WASHINGTON — The U.S. House Armed Services Committee has recommended putting the brakes once again on the Pentagon’s long-deferred plans to develop a constellation of missile tracking satellites.

In marking up the 2013 defense authorization bill, the committee recommended providing $50 million for the Precision Tracking Space System (PTSS), a constellation of low-orbiting satellites that would track ballistic missiles as they coast through space. The U.S. Missile Defense Agency (MDA) requested $297.4 million for the program, which has struggled to win congressional support since it was proposed a few years ago.

The full committee markup of the bill began May 9 and concluded the next morning when the panel voted to approve the bill, which sets overall program spending limits and provides policy direction to the Department of Defense. It followed two earlier markups affecting space- and missile-related programs: one by the committee’s chairman, Rep. Howard “Buck” McKeon (R-Calif.), that slashed the funding request for PTSS, and one by the strategic forces subcommittee.

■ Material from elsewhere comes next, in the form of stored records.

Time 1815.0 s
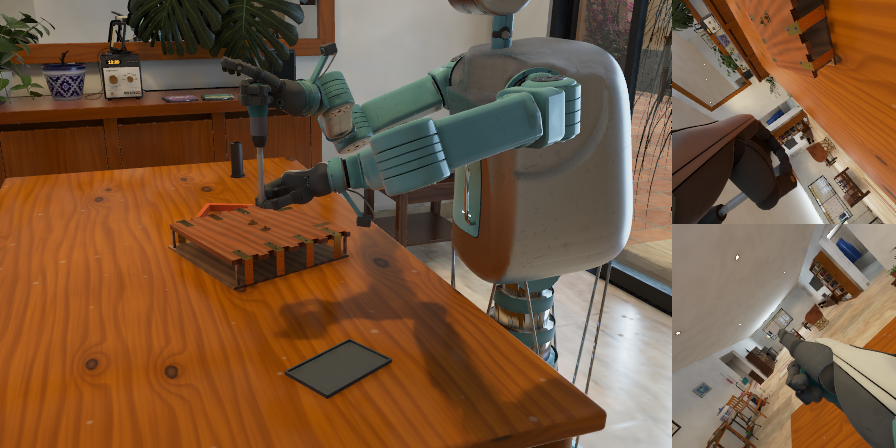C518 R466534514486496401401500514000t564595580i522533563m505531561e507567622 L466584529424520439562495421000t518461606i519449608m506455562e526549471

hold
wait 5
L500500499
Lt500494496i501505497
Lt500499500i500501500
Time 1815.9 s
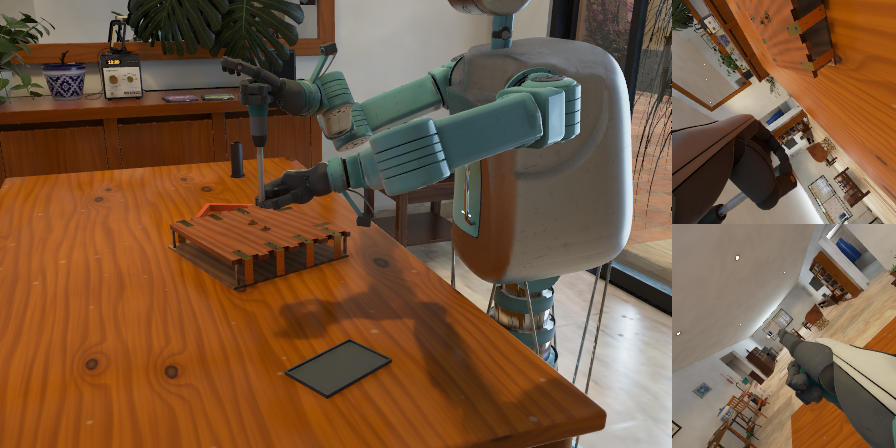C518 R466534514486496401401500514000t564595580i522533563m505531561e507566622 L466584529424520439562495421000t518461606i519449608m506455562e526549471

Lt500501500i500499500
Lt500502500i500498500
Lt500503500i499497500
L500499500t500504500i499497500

The full House is expected to vote on the bill during the week of May 16.

The strategic forces subcommittee, in its April 26 markup, called for withholding PTSS funds pending award of a contract for an independent analysis of alternatives for the missile tracking mission. In report language accompanying its proposed bill, the strategic forces panel specified that the analysis be conducted by a federally funded research and development center with no prior involvement in the PTSS program.

That language would appear to rule out the Johns Hopkins University Applied Physics Laboratory in Laurel, Md., a not-for-profit institution that does research and builds hardware for U.S. government agencies. The laboratory holds the contract to develop a prototype PTSS satellite.

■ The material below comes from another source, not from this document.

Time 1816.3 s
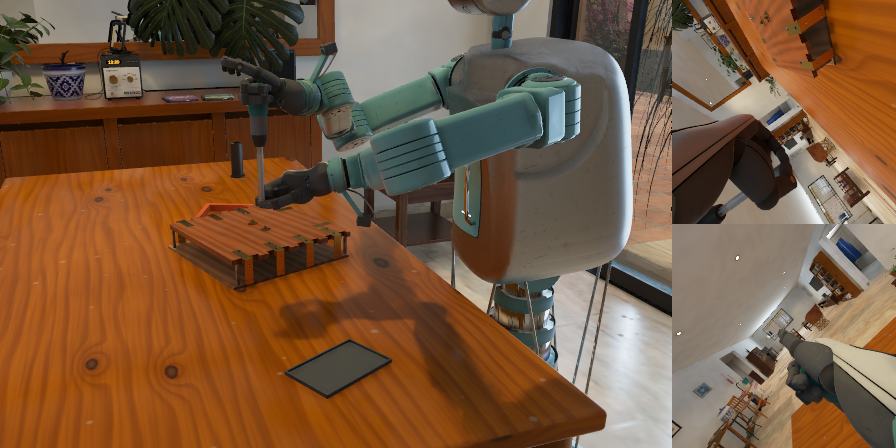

The analysis of alternatives would be led by a panel appointed by the selected research center, the subcommittee said. PTSS funds could be used only for development purposes up until 60 days after the study is delivered to the congressional defense oversight committees.

The analysis would provide the lowest-cost option for a 10-year program aimed at improving U.S. territorial missile defenses using land-, air- or space-based sensors, or some combination of the three, the subcommittee said. The report should provide details of MDA plans for the PTSS constellation including its size, acquisition risks and costs, the subcommittee said.

The subcommittee cited concerns voiced by the U.S. Government Accountability Office that a “true analysis of alternatives was never conducted” for PTSS.

U.S. Army Lt. Gen. Patrick O’Reilly, director of the MDA, said in March that the PTSS system will spend the majority of its time performing functions unrelated to missile defense, such as space situational awareness, the subcommittee noted.

“The committee believes that a system that will spend most of its time doing a mission other than homeland missile defense, in this case, the space situational awareness mission, should be more directly designed for its primary mission, and that the MDA should not be entirely responsible for the cost of this system,” the subcommittee’s report states.

Congress allocated $80.7 million for PTSS in 2012, or about half of what the MDA had requested.

Meanwhile, the full committee recommended providing $44.9 million next year for the long-running Space Test Program, which the U.S. Air Force has marked for termination next year.

The Air Force requested $10 million next year to close out the program, which for some four decades has been used to find rides to space for promising Pentagon experiments.

The committee also concurred with the strategic forces subcommittee recommendation to provide $25 million next year for the Operationally Responsive Space Office, which the Air Force has marked for closure next year.

In other notable actions, the full committee also:

  • Approved an amendment that would prohibit the use of Pentagon funds for implementing a code of conduct for space activities that has not been approved by the Senate or “authorized by statute.”

The amendment also calls for the secretaries of state and defense to submit to Congress a report on the progress of negotiations on an international agreement involving space activities within 90 days of the final approval of the law.

  • Defeated an amendment to strike a provision from the draft bill requiring the MDA director to evaluate placing a large X-band radar, currently located at the Kwajalein Atoll in the Pacific, on the East Coast. The radar was originally intended for deployment in Europe under a plan that has since been scrapped.
  • Defeated an amendment that would have eliminated a provision requiring the secretary of defense to submit plans for cost sharing with NATO on the MDA’s Phased Adaptive Approach for European defense. Draft bill language also would fence off 25 percent of MDA funding for fixed assets to be used for the European defense shield pending NATO’s response to a U.S. request for a “pre-financing” agreement.